Les cartes de voeux de Noël, une création de l'Angleterre victorienne
Revenir en haut
Une carte de vœux pour les proches à l’occasion des fêtes : cette tradition nous vient de l’Angleterre victorienne. Retour sur une histoire de poste, d’imprimerie, de famille royale, d’humour noir et de Noël blanc.
On s’écrit bien sûr depuis bien longtemps, et des relais de poste – des points réguliers où les cavaliers transportant des missives peuvent changer de monture – existent dès l’Antiquité. Gengis Khan, au XIIe siècle, est le premier à mettre en place un système de relais de poste sur de très longues distances, l'örtöö. De la Chine à l’Égypte, jusqu’à l’Empire romain, « la poste » prend petit à petit forme. Au XVe siècle, Louis XI met en place un système royal qui engage un certain nombre de cavaliers au transport des messages du roi. En 1576, un édit de Henri III crée la première poste d’État et autorise le peuple à utiliser les voies postales. La ferme générale des postes, créée en 1672, garde jusqu’à la Révolution la mainmise sur les échanges de courrier.
Au début du XIXe siècle, et depuis la Révolution française, la poste est un service d’État. En France apparait alors la malle-poste, une voiture à cheval spécialement dédiée à l'acheminement des dépêches et du courrier – bien qu’elle puisse aussi accueillir des passagers. Ce nouveau mode de transport facilite grandement les envois, en permettant une connexion à la fois urbaine et rurale. Sous la Restauration, les malles-poste sont peintes en jaune, couleur que l’on associe toujours à la Poste française.

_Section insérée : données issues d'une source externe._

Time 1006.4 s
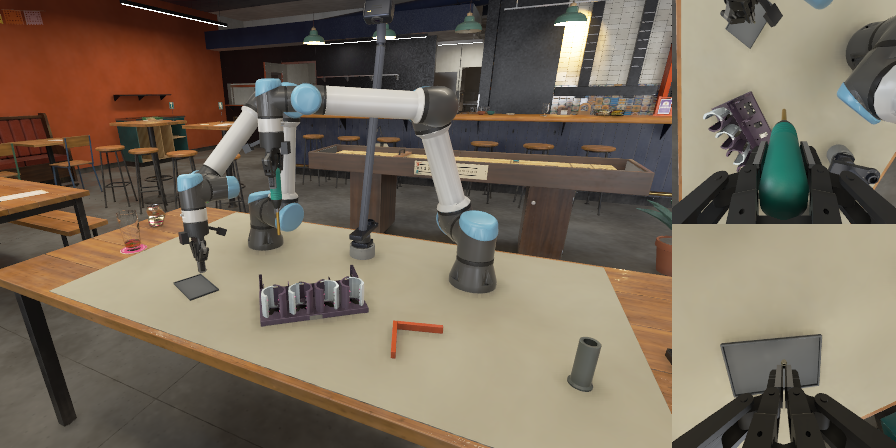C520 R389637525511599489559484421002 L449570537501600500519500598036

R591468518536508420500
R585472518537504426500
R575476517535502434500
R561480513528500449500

C’est toutefois l’apparition du timbre-poste qui vient révolutionner le système postal.
A. Prévost, maquette d'une malle-poste, vers 1880, musée Carnavalet [Crédits : Wikimedias Commons]
Inventé par les Anglais Rowland Hill et James Chalmers, dans le cadre d’une réforme postale britannique menée par le fonctionnaire Henry Cole, le premier timbre-poste est diffusé par les postes royales en 1840. Noir, il représente la reine Victoria. Son prix, un penny, et sa couleur, lui donnent son surnom : le « Penny Black ».
Contrairement au système anciennement en vigueur qui obligeait le destinataire à payer le transport du courrier lui étant adressé (avec, comme on peut l’imaginer, le lot de mauvaises surprises pouvant en découler), et faisait donc fleurir les plis refusés comme les entreprises privées concurrentes, le timbre-poste permet au destinataire de ne plus supporter les frais et à l'expéditeur de ne payer d'une somme modique. Cette réforme des postes anglaises connait un grand succès et se diffuse rapidement, d’abord en Suisse et aux États-Unis, puis en France et en Belgique.
Le premier timbre poste à l'effigie de la reine Victoria, le "Penny Black", 1840 [Crédits : Wikimedias Commons]
Une des inspirations des cartes de vœux, selon Antony et Peter Miall dans leur ouvrage The Victorian Christmas Book, se trouverait dans les écoles. A partir du XVIIIe siècle, les instituteurs font préparer aux élèves un cadeau de Noël pour leur famille. Ils écrivent un petit mot sur un beau papier décoré d’une bordure élégante, puis l’offrent à leurs parents.
La facilité de correspondance induite par la réforme crée un terreau propice pour les cartes de vœux imprimées, versions « en série » des petits mots des écoliers. C’est Sir Henry Cole (le même qui avait lancé la réforme des postes en Grande Bretagne), qui en lance l’idée en 1943. Il confie à John Callcott Horsley, illustrateur membre de la Royal Academy, la charge du dessin de la carte.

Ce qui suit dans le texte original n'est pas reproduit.